Colter's La Posada gardens to be built
Affeldt and transportation grant to split $1 million construction of La Posada gardens

Mary Colter's vision for the La Posada came to a train-screeching halt only a few months before the hotel opened in 1930. The stock market crashed and it brought-down with it any realistic attempt for Colter's fantasy to come to fruition at the La Posada.

Before that time, Colter had been designing the hotel on a romantic notion that it should look like it was built in 1869 by a Spanish ranching baron. Part of this culture would include elaborate gardens, fountains and adobe walls.

Only one original plan exists today for Colter's idea for landscaping at the La Posada. Today on display in the hotel lobby, is the only known draft of Colter's plan for what was to become the gardens for her favorite architectural project.

"Colter's only landscape attempt was at the La Posada," said Allan Affeldt, the hotel's operator and mayor of Winslow.

Affeldt said that Colter modeled the gardens from the archetype of a classical Mediterranean estate ­ which may include many terraced stone walkways, walls and bridges that have fountains and pools of water to nourish an abundance of plants to grow throughout the design.

When Fred Harvey closed the doors to Winslow's hacienda in 1957, the plans fell into obscurity; gathering dust until they were again discovered after the hotel's resurrection in 1997. Since then, it was always the intention for the gardens to be restored and in 2001 La Posada was awarded a $.5 million TEA21 grant.

Colter, no longer around to finish this project, has been found a kindred woman architect who can honor and elaborate from the vague landscaping plans that were left behind by the Great Depression. Landscape Architect Christine Ten Eyck, based in Phoenix, is picking up the project and has already designed the plans for $50,000, which are currently available for the public to view at La Posada Hotel.

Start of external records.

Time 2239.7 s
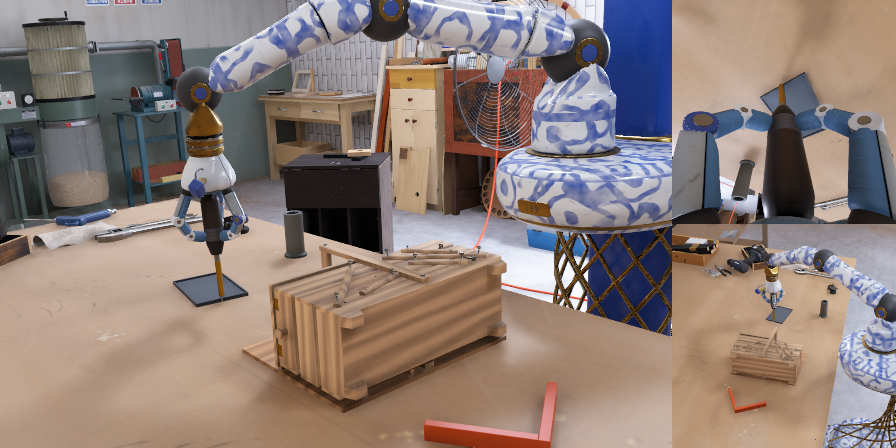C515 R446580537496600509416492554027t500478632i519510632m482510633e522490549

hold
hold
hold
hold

"I am inspired by this woman Mary Colter who became this great and well-respected architect who lived in a time and culture when it was not common for women to get involved in such things," Ten Eyck said.

Affeldt said, Ten Eyck is the foremost landscape artist of the Southwest and was one of the first landscapers that began the movement to promote things like the reintroduction of native plants to urban development. This method of landscaping with native plants that is used in arid climates to conserve water. The average green lawn is not desired to this system; instead, the plants you may see growing naturally in the surrounding environment replace water-intensive lawns.

"Allen's goal for this property with the hotel, restaurant and now the gardens, is for it to be respite or an oasis in the high desert of the Four Corners region; a special destination where people can come-in from close and far to enjoy the beauty of the grounds," Ten Eyck said. "The main thrust of this first phase is to redo the entry in front of the La Posada. It was designed to face tracks for when people got off the train, but since that is not so much the case anymore, we will be redoing the front."

Colter definitely had plans to have some water in her designs, but the new plans made by Ten Eyck are more detailed and elaborate with fountains, irrigation canals, pools and waterfalls.

Imagine coming up a paved driveway to La Posada's front entrance where a stone and brick roundabout drop you off to ascend a stone walkway to the entrance. Before getting to the door, you would cross a small bridge; underneath would be a channel of water coming from a fountain; it passes under the bridge and cascades down a waterfall into a pool with plants growing all alongside.

"We tried to follow the intent of what Colter set-up here for the hotel. She created stories into her architectural projects like the Spanish hacienda of La Posada and the gardens were to be a part of that. There would have been a strong Moorish influence in this design and that is what we we're thinking of when designing the new gardens," Ten Eyck said. "The only thing that will be different is that we are going to use regionally appropriate sustainable landscaping."

Affeldt said the La Posada's current water bill is about $20,000 a year on and that making these gardens will only increase it, but he said he is not doing this for the money. The project is expected to cost $1 million; $.5 million coming from a grant and the other half coming from La Posada LLC.

"You would have a difficult time finding a typical hotel that would be willing to spend $1 million on a garden. Most would use that money to build more rooms to increase their profits, but that is not the case here," Affeldt said.

Affeldt contends that he is doing this for aesthetic reasons, and he has been involved with the landscape architects as much a possible.

"Judeen Terrey has been instrumental and tremendously valuable on this project as we have been working hand-in-hand on it for a while now; sitting down with Allan to work-out the details," Ten Eyck said.

Now the project will be moving forward towards construction. Affeldt said he is hoping to see construction begin this summer.

"I'll be advertising for a bid for contractors to come-in an do some work in about two weeks," Affeldt said.

He said he would like to hire as much local labor as he can so that money will better circulate into the local economy. He will be looking for stonemasons, bricklayers, plumbers, etc., but said that their skill must be proved if they are to be hired and that these jobs are also only temporary.